Of we het nu willen of niet: AI is niet meer weg te denken uit ons dagelijks leven. Op elk medisch congres is artificiële intelligentie (AI) een hot topic. Op welke manier gaat generatieve AI het medisch-wetenschappelijk onderzoek, de gezondheidszorg en het werk van artsen veranderen? Kan AI artsen vervangen? Universitair hoofddocent bio-ethiek Karin Jongsma van het UMC Utrecht doet onderzoek naar de samenwerking tussen mens en AI.
Jongsma geeft leiding aan een groep onderzoekers die zich bezighoudt met de ethiek van (bio-)medische technologie, zoals digitale technologie en AI. Haar eigen onderzoek richt zich voornamelijk op de ethiek van AI-toepassingen in de zorg. Specifiek gaat het dan om de invloed van AI op de menselijke expertise en om de samenwerking tussen arts en AI, ook wel ‘human-AI collaboration’ genoemd. Jongsma probeert inzichtelijk te maken wat daaronder wordt verstaan en of die ontwikkeling wel wenselijk is. Volgens haar biedt AI zeker mogelijkheden, maar gaat het niet vanzelf de goede kant op.
Ethische kant van AI
AI is snel, kan de zorg efficiënter maken en zorgprofessionals ontlasten. Jongsma: “Daar kan niemand op tegen zijn, toch? In de ethiek analyseren we onder andere deze beloften. Er wordt van technologische toepassingen wel vaker gezegd dat ze zaken makkelijker, beter en efficiënter maken. Maar hoewel het waar is dat een e-mail sneller is verstuurd dan een brief, besteden we tegenwoordig meer tijd aan het lezen en versturen van e-mails dan dat we ooit aan brieven schrijven hebben gedaan. De vraag is dus hoe realistisch de beloften zijn die er over AI worden gedaan.”

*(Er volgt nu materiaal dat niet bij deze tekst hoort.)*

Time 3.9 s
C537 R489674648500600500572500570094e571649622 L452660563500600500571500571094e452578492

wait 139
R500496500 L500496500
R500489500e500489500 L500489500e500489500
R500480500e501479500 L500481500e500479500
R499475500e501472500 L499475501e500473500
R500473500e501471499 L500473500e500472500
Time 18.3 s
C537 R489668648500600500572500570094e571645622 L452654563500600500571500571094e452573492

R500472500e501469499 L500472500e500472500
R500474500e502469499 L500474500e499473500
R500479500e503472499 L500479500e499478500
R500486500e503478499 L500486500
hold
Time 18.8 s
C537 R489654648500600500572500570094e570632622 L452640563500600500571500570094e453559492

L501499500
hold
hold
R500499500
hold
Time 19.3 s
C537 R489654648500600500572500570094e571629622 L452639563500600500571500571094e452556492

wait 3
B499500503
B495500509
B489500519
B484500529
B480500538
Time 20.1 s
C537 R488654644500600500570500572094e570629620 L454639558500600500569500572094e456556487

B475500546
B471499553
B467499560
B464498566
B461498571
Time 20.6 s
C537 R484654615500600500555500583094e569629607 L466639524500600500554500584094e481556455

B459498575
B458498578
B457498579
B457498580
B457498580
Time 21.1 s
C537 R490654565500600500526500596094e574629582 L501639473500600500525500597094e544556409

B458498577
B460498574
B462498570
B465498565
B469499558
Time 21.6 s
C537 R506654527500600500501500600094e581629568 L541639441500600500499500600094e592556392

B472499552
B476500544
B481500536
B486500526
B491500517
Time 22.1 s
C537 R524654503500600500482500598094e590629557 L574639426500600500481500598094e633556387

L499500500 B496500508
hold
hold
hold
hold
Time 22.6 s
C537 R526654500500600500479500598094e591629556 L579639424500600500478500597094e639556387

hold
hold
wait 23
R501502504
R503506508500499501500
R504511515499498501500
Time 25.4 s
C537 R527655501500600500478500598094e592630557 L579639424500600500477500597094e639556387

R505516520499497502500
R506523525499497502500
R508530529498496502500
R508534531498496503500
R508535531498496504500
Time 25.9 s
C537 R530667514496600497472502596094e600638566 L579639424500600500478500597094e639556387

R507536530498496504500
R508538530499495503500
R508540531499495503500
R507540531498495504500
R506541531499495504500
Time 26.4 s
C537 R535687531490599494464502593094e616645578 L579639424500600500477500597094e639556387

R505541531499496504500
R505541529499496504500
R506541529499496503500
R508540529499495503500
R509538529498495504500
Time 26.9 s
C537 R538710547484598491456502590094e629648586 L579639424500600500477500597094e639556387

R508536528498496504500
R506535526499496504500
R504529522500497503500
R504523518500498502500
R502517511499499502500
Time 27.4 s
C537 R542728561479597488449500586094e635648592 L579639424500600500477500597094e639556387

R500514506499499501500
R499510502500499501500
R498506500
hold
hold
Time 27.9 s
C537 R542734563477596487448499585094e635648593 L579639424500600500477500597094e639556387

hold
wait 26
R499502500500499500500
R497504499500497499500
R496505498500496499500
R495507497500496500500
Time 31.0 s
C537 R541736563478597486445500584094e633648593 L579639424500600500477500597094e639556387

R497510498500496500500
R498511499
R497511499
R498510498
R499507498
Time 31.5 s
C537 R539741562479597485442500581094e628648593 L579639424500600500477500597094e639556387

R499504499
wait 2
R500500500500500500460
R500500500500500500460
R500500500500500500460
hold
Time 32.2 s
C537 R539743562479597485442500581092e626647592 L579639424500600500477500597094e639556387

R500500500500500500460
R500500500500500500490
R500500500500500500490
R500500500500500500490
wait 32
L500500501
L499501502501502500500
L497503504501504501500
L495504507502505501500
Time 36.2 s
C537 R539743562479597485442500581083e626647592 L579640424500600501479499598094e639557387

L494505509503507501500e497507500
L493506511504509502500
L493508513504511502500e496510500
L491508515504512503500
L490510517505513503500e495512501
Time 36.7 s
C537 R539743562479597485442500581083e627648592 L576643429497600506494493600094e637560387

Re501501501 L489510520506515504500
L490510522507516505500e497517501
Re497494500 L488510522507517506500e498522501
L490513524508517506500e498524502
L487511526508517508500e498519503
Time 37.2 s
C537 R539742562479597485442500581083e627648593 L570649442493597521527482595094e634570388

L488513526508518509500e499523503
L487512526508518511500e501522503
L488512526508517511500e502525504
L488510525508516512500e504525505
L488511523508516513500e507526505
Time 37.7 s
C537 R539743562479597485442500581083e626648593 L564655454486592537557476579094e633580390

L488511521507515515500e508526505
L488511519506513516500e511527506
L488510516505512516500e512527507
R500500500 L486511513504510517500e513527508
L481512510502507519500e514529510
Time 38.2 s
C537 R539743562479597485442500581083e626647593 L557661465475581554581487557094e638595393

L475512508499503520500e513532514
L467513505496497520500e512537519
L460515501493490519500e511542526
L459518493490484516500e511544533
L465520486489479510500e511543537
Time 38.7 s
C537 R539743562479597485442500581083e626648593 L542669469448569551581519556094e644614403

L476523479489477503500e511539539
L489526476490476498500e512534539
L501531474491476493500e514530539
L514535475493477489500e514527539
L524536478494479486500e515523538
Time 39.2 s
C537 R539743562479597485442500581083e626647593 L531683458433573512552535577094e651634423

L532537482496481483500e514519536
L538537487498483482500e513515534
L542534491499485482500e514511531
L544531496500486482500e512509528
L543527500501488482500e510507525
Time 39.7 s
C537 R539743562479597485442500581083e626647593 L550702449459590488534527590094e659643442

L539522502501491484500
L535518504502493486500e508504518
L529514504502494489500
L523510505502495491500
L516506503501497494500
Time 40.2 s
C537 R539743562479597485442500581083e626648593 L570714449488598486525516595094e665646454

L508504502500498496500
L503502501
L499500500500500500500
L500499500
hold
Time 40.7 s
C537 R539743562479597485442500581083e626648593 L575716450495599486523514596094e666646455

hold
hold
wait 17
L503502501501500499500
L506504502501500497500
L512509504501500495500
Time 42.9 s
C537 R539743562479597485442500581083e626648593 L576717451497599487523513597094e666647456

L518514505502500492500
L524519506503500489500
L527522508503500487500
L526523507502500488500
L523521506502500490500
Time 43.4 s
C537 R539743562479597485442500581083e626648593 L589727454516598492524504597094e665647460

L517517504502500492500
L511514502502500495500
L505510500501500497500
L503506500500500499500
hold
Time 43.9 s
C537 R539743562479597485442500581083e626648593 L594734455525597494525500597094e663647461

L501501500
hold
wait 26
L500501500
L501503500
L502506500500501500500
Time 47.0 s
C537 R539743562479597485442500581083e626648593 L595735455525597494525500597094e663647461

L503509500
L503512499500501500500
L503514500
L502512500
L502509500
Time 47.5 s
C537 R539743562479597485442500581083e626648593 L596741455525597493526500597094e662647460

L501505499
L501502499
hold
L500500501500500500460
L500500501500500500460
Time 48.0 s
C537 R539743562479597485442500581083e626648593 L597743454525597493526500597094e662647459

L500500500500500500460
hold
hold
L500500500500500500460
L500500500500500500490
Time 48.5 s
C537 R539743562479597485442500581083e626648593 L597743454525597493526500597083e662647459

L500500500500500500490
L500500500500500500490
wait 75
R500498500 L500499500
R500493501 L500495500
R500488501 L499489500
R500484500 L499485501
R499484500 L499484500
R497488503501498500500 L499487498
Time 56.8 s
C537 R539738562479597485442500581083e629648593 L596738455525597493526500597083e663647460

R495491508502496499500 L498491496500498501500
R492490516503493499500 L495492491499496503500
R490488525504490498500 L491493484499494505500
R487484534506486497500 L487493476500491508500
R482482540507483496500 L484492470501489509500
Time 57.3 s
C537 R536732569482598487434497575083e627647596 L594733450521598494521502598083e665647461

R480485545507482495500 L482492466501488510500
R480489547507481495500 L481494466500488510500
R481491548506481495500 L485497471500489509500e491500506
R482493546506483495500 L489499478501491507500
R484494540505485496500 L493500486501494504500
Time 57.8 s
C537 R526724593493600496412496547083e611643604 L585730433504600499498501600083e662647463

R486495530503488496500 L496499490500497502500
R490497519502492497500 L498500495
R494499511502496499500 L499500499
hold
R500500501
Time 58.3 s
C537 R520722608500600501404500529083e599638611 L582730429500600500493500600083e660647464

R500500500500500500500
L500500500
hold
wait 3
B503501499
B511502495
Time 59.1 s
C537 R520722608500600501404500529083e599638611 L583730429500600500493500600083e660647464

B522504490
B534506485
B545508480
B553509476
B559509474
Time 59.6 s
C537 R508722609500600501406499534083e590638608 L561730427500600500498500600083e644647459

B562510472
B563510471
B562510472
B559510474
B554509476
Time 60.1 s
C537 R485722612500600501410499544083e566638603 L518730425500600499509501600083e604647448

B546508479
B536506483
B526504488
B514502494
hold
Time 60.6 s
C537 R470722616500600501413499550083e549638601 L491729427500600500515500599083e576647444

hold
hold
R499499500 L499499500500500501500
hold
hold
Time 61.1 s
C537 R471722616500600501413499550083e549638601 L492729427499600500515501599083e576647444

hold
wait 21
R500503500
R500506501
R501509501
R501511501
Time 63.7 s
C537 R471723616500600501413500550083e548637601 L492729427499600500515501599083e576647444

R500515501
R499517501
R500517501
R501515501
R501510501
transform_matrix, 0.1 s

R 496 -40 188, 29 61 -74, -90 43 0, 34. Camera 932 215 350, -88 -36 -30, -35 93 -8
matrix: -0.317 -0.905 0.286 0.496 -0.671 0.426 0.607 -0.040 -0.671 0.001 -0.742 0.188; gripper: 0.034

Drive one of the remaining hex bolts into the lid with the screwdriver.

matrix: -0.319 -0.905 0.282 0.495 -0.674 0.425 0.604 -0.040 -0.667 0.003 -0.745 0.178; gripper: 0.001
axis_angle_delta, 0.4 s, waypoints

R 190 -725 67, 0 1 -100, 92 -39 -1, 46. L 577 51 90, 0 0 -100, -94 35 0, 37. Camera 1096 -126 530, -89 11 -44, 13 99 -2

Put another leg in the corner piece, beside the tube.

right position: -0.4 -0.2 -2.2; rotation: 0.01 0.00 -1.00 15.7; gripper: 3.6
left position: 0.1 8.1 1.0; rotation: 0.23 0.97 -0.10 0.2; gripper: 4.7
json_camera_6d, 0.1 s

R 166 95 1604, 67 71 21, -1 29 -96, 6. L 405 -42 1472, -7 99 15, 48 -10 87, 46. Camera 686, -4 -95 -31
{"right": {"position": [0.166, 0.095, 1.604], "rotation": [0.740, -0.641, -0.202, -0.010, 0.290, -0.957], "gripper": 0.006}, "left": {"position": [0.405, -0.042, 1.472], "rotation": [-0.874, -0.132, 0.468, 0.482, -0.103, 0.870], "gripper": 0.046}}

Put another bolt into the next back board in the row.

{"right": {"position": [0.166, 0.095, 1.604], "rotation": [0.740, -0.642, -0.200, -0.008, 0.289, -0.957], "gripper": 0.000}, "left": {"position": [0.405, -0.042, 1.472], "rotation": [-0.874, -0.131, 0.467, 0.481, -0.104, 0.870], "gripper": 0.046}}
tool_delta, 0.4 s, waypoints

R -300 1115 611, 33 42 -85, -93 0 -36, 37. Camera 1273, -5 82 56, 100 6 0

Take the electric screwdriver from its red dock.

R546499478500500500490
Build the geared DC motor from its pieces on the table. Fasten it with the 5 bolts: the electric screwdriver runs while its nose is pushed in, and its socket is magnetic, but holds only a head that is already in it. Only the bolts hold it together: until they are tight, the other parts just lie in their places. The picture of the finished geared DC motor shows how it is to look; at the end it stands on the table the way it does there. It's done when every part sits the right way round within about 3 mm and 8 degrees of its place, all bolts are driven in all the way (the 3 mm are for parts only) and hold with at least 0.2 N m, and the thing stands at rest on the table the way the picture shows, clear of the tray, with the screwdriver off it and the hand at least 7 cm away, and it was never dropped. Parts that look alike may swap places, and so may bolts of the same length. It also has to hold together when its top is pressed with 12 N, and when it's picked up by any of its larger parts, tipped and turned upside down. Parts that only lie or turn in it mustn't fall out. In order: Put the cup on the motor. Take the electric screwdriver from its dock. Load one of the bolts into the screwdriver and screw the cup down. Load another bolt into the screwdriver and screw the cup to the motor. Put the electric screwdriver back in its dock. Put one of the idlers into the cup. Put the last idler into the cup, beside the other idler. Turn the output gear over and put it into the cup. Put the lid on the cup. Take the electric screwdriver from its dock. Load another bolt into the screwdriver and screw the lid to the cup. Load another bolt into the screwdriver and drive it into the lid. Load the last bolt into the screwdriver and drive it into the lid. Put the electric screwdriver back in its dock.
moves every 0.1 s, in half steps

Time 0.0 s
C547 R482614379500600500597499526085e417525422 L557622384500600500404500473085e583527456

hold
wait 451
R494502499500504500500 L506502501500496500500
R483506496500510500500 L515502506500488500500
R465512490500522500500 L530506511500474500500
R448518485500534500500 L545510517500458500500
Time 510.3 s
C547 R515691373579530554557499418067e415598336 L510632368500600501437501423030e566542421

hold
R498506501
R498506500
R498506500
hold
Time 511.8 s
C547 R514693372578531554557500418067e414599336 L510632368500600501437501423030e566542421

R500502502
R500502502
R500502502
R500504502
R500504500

Een andere vraag is hoe betrouwbaar AI is. Bij complexe diagnostische taken interpreteert AI gegevens om voorspellingen te doen. De vraag is dan: hoe komt AI tot een voorspelling? En op basis van welke gegevensset heeft AI dat geleerd? Bevat die gegevensset geen vervuilde gegevens of bias? Jongsma: “Deze technologie morrelt aan onze epistemische praktijken, oftewel hoe we tot bewijs komen en wat als bewijs telt. Hierbij speelt ook de ethische vraag: wat is de rol van de arts, en willen we dat AI taken overneemt van artsen of ondersteunend is aan artsen? Wij moeten die keuzes maken.”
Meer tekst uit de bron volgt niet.